Polícia prende suspeito de ser o maníaco do bairro Industrial

Mistério. Delegados saíram ontem do Departamento de Investigações sem falar com a imprensa

 A Polícia Civil prendeu ontem o homem que pode ser o maníaco que, entre abril e novembro do ano passado, estuprou e matou três mulheres no bairro Industrial, em Contagem, na região metropolitana de Belo Horizonte. Outros dois assassinatos de mulheres na mesma região também são atribuídos a ele.

A prisão, feita por policiais da equipe de Divisão de Crimes contra a Vida (DCcV) de Belo Horizonte, aconteceu pela manhã, na casa do suspeito, também no bairro Industrial. Até a noite de ontem, a descoberta da polícia estava cercada de mistério. À meia-noite, a imprensa aguardava por informações na porta do Departamento de Investigações (DI) da Polícia Civil, no bairro Lagoinha, região Noroeste, para onde o suspeito foi levado. O andar onde o suspeito estava foi isolado e até mesmo policiais do departamento tiveram a circulação restringida.
Por volta de 22h15, os delegados Wagner Pinto, chefe da Delegacia de Homicídios, e Frederico Abelha, que preside o inquérito, saíram do local acompanhados do chefe do DI, Edson Moreira, sem dar qualquer declaração à imprensa.

Eles não falaram sobre a identidade do acusado, mas fontes ligadas à Polícia Civil informaram que o suspeito é casado, pai de cinco filhos e conhecia as vítimas. "Pelo que me informaram, ele é um cara tranquilo, fora de qualquer suspeita", disse a fonte.

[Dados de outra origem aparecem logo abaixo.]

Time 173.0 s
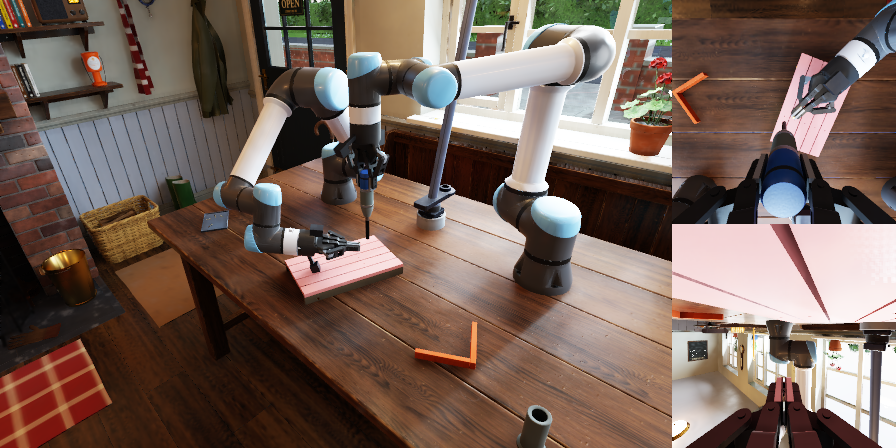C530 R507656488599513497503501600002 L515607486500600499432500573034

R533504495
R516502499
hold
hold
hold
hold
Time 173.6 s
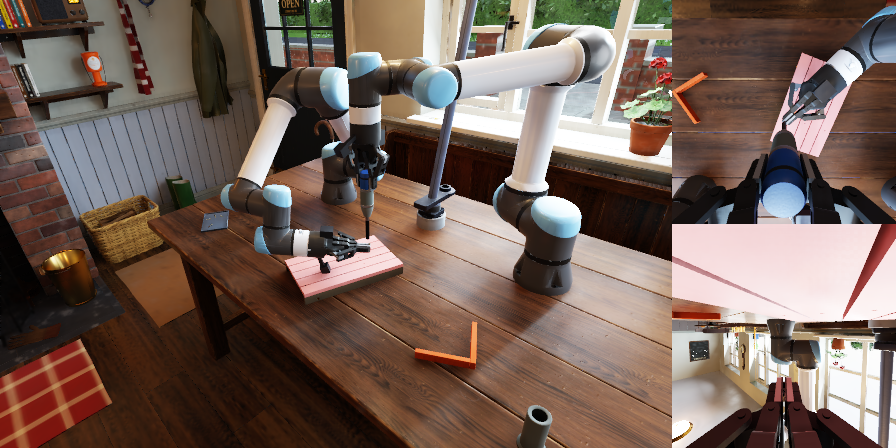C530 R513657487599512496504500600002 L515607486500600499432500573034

A fonte informou ainda da que o retrato falado, constituído a partir de informações de uma testemunha, colaborou para que os investigadores chegassem ao suspeito. O acusado tem cerca de 1,80m de altura, é branco, forte e tem aproximadamente 30 anos. Telefones celulares encontrados na casa do suspeito e que seriam das vítimas são, de acordo com a fonte, a prova mais concreta que liga o acusado aos assassinatos. A informação, no entanto, não foi confirmada pela Polícia Civil.

Hoje devem ficar prontos os exames de DNA que podem confirmar a relação do suspeito com os crimes. Ontem à tarde, peritos recolheram material para comparação genética com as amostras de sêmen encontradas em três das vítimas. Geralmente esses resultados só são liberados até 20 dias após a coleta, mas pela relevância do caso, a Polícia Civil pediu urgência na análise.
Anísio Hernisdorss, que comanda a equipe de peritos, não revelou que tipo de material do suspeito foi recolhido, contudo, mostrou-se otimista em relação à solução do caso. "A polícia está no caminho", resumiu.

Ontem à noite, a reportagem de O TEMPO obteve informações sobre as primeiras horas do suspeito na prisão. Detido em uma sala do departamento, ele teria jantado – a mesma refeição dos presos abrigados no local – e aguardava a definição sobre onde passaria a noite, se numa cela separada no DI ou se seria transferido para outra unidade da Polícia Civil. Ouvido por policiais que comandam a investigação, ele teria negado qualquer ligação com os crimes. A polícia acompanhava os passos do suspeito há cerca de um mês.

Promotor
Estaca zero. O promotor Francisco Santiago, que participa da força-tarefa que procura o homicida, chegou a dizer, na sexta-feira passada, que as investigações estavam na "estaca zero".


 
 
Ataques mantinham perfil

O maníaco teria um perfil preferencial para atacar suas vítimas. As mulheres seriam magras, morenas, de cabelos longos e lisos. As suas ações ficaram marcadas por levar consigo os celulares das vítimas.

A empresária Ana Carolina Menezes Assunção, 27, Maria Helena Aguiar, 48, e a contadora Edna Cordeiro de Oliveira Freitas, 35, possuem o mesmo perfil biofísico. O desaparecimento da comerciante Adina Feitor Porto, 34, e da estudante Natália Cristina de Almeida Paiva, 27, comprovam o perfil de perversidade.